Eu sei, “quem semeia ventos, colhe tempestades” mas penso que tudo o que me aconteceu já estava definido, estava no meu destino. Perguntas se acredito no destino? Não. Não sei, mas quero acreditar que sim, também um pouco para me poder perdoar a mim mesmo.
Na segunda semana sem dependência química comecei a ficar mais relaxada. Confesso que também devido ao apoio do meu psicólogo, que me ajudou a meter na cabeça os valores e riquezas que a vida continuava a ter e que eu tinha perdido.
Decidi em pouco mais de dois meses vir para cá, para a minha nova casa, a minha nova família. Isto é lindo sabias?
Olha meu querido, não te vou dizer que estou completamente feliz e curada, e muito menos que me esqueci do que se passou. Sinto muita a falta dos meus filhos, a tua falta. Mas quero acreditar que aqui vou reencontrar a serenidade suficiente que me permita um dia voltar.
Quero poder voltar a conquistar os meus filhos, o amor dos meus filhos. Não quero que entendam o que fiz ou porque o fiz. Quero apenas ter a oportunidade de lhes dar todo o meu amor, aquele que nunca morreu no meu coração e que por pouco me levou a própria vida.
Espero e rezo a Deus todos os dias, para que não seja tarde demais.
Beijos a todos,

Rita Freitas

5 Comments:

Blogger Rui said...

Gostei muito de ler a Rita. :)

3:01 da tarde  
Anonymous Anónimo said...

Lembra algo =D
Já leste o "Baunilha e Chocolate"?
Sorrisos com beijos e sabes k mais? O coração é o k temos de mais forte... e os amigos tmb =D
SORRISOS só pa ti

8:16 da tarde  
Anonymous Anónimo said...

Sofia, adorei o texto! Super intenso e realista! Ai a felicidade.... ninguém pode dizer que é 100% feliz! Para mim quem diz isso ou é louco, ou está bebado, ou sob o efeito de algum tranquilizante ou qualquer droga... Nós temos é momentos de felicidade e quando eles surgem ou nós os criamos - temos de os aproveitar ao máximo! Beijocas e felicidades para ti, Calaia.

4:36 da tarde  
Blogger Alberto Oliveira said...

... a Rita precisou de fazer a sua travessia do deserto, muito dura, para ter uma visão diferente da sua vida e das opções quie tomou; que ela denomina de destino...

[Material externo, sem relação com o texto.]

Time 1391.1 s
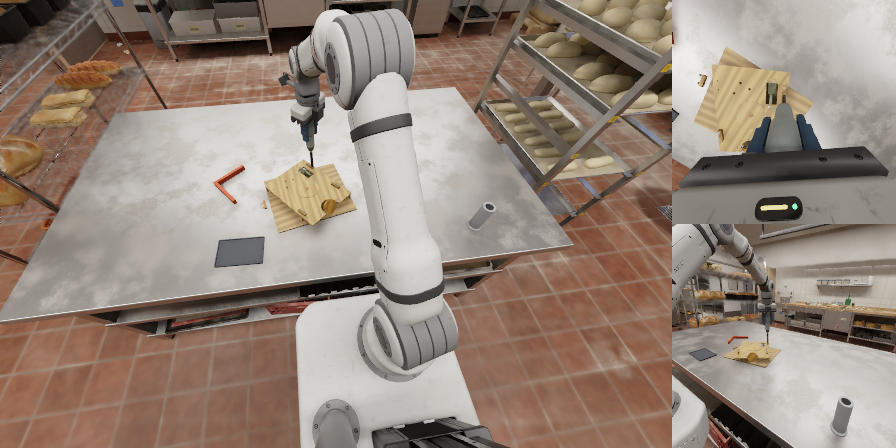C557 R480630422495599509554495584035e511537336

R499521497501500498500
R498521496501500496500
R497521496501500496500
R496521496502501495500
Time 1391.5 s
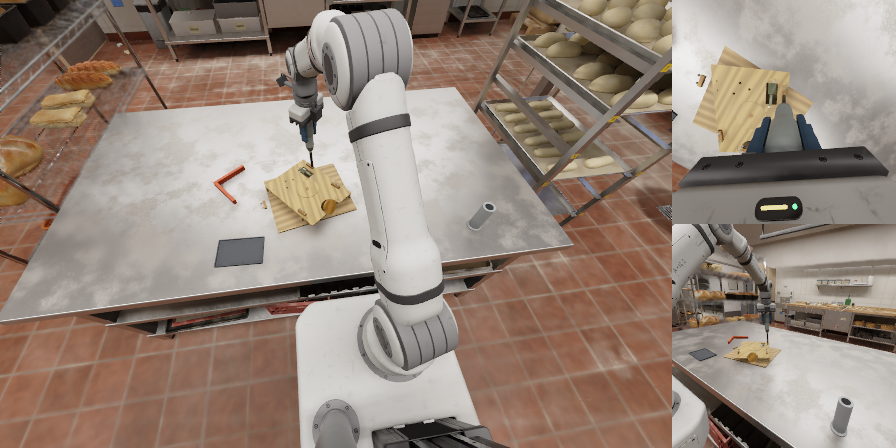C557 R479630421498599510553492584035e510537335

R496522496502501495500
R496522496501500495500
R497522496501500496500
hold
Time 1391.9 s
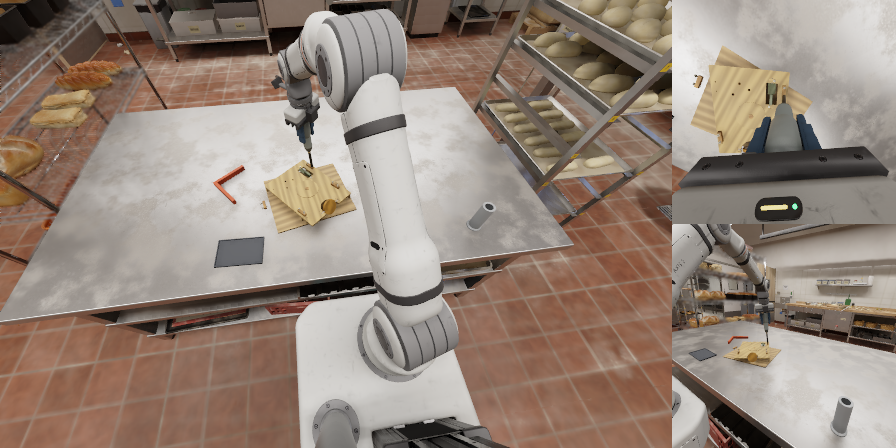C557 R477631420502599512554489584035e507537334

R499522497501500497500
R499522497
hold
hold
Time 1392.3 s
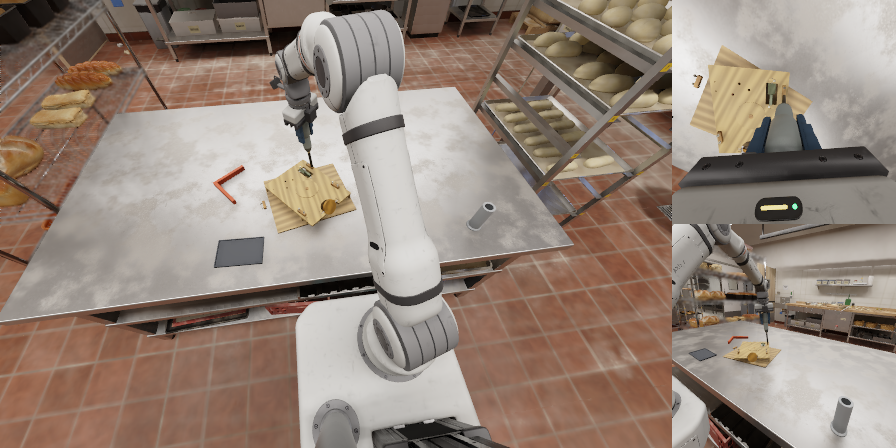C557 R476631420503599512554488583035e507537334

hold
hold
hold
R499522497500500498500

Belo texto. Parabéns Sofia.

Bjs.

10:00 da tarde  
Blogger SpiritMan aka BacardiMan said...

Ok! É um post que revela, algum desespero, vulnerabilidade (muita) e dependência (muita) e tudo por falta de consistência e bem estar interior. Sobressai no fim a esperança e a ajuda de um psicólogo, psicólogo este que promoverá na personagem o caminho pra que ELA, e só ELA, proceda, devidamente motivada e apoiada, à mudança...

Gostei do post sim, real ou não expressa bem uma determinada formas de vida, um determinado estado interior.... e que eu, pessoalmente, acho que se devidamente apoiado e orientado tem todas as condições pra renascer!

Cumprimentos mixed by Jameson 12 anos!!!